EL DOMINGO, a la suave hora del paseo vesperal, topéme, sin pensarlo, con mi viejo amigo, que venía caminando muy despacito -- ¿Prado arriba? ¿Prado abajo? -- hacia la retreta del Malecón. Según me dijo, acababa de abandonar una peña congestionada en el soportal de cierta sociedad adonde le invitara un su amigo "del tiempo de España". 
     -- Como San Antonio, hijo, traigo el espíritu. ¿Ves todas esas señoras guapas que circulan por ahí, en automóvil, solas, o bien con su perrito, o con su marido, dando vueltas y más vueltas?... Pues a todas he oído desnudarlas... 
     -- ¿ Eh, Luján?... 
     -- Sí, hijo; a cada vuelta las despojaban de una prenda... Parece que es el deporte de los domingos hoy día. ¿Vamos a la retreta? 
     Nos incorporamos a la heterogénea corriente humana que avanzaba con espesa lentitud, atraída por la melodía de la banda frente al mar. En abigarrada procesión, con cierto aire cansino de regustado ocio, discurrían junto a nosotros las gentes típicas del domingo habanero. Una señora muy gruesa -- los brazos como perniles al aire, mostrando la marca infantil de la vacuna, los polvos de arroz "cortados" en el rostro por el sudor, la obesidad rebosando del amplio cerco del corsé -- escoltaba a su hija, extrañamente flaca, de la cual pendía un vestido de encaje color crema y una banda azul celeste. A su lado, un galán se ahogaba locuazmente dentro de su camisa de seda  estentórea y su terno de dril encartonado. Más atrás, el esposo beatífico se complicaba la vida  comprándole globos al crío cetrinito. Ristras de jovencitas cogidas del brazo hacían arco iris con sus olanes y sus cintas multicolores. Seguíanlas, urdiendo chistes para hacerlas reír, otros tantos  adolescentes, más empolvados que ellas.
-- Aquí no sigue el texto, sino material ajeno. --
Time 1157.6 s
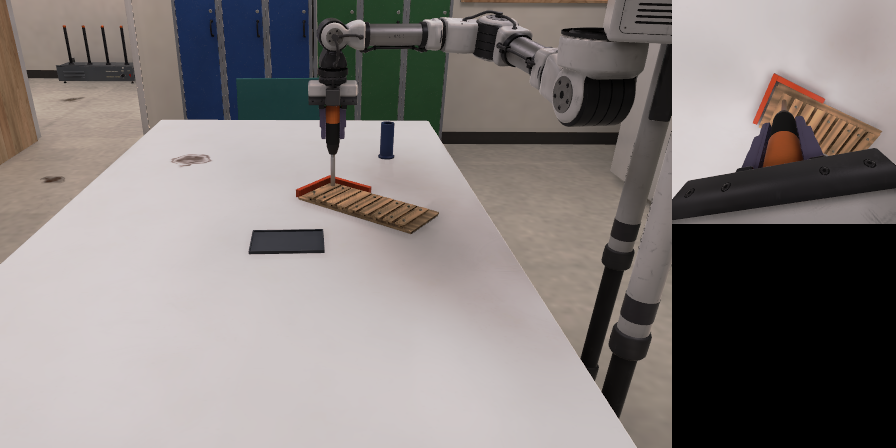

Algunos dependientes del comercio -- saco azul, pantalón de franela -- pasaban altivamente, arrastrando el bastón, con un aire de interesados en la casa. A veces se dignaban mirar a las criadas en asueto, anchas, con los tobillos descomunales y el pelo pajizo, rondadas más solícitamente por mocetones de tez quemada, que se ciscaban  llevándose a la cara las toscas manos, honradamente fileteadas de negro. Algún bracero, recién  llegado de la manigua, paseaba azoradamente su "apéame-uno" de color azul violeta y sus zapatos  amarillo canario. El elemento llamado por antonomasia "de color" puntuaba adecuadamente la  muchedumbre. Y el chino manisero con su repique. Y algún "regular" de caqui, bajo de talla, no  obstante muy entallado, con el barboquejo del sombrero pelándole el cogote. Y pilluelos, que  atravesaban a destiempo la multitudinaria corriente, irritando a los que llevaban zapatos blancos "de  palas"... Aquí, una pareja de muchachas reidoras se desviaba, pisando el césped, y sonsacaba  melosamente al policía de "tráfico" para que le diese paso a la acera de enfrente, en cuyo soportal  se insinuaba un escaparate modernista de robes et chapeaux. Satisfecha su curiosidad, volvían las  dos muchachas a interrumpir el tránsito algo más abajo para incorporarse al paseo... 
     Luján lo iba mirando y comentando todo con su extraña disposición habitual, entre mordaz y  benévola. En llegando al extremo del Prado, allí donde se pasa de éste a la glorieta, como Luján perorase demasiado alto, algunos mocitos insolentes que estaban agrupados en un banco frente a la musa desnuda del monumento a Zenea, hicieron un ruido de trompetilla hacia Luján. Pero éste, que tiene una infinita capacidad de desprecio irónico, ni se inmutó. 
     -- ¿Ves, hijo?... Eso por desentonar. Aquí no se le perdona a nadie que se destaque. El uniformismo y el conformismo son las exigencias cardinales de nuestro espíritu. Pero oigamos la música y miremos al crepúsculo, que son cosas fundamentales. 
     Nos sentamos en sendas sillas de hierro, al borde de la glorieta. Junto a nosotros pasaban las "máquinas" cargadas de belleza y de perfumes. La voluptuosidad algo dolorosa de un danzón se fundía con el murmullo del gentío, con el zumbido de los motores y el estridor lejano del globero... Allá lejos se acababa de abrasar el cielo. Entre vendas de azul levísimo y algodones de nubes, la gran llaga luminosa del crepúsculo dejaba resbalar lentamente la gota de sangre del sol hacia el enjuague del mar. 
     Y Luján repetía : "Esto, hijo, esto es lo fundamental."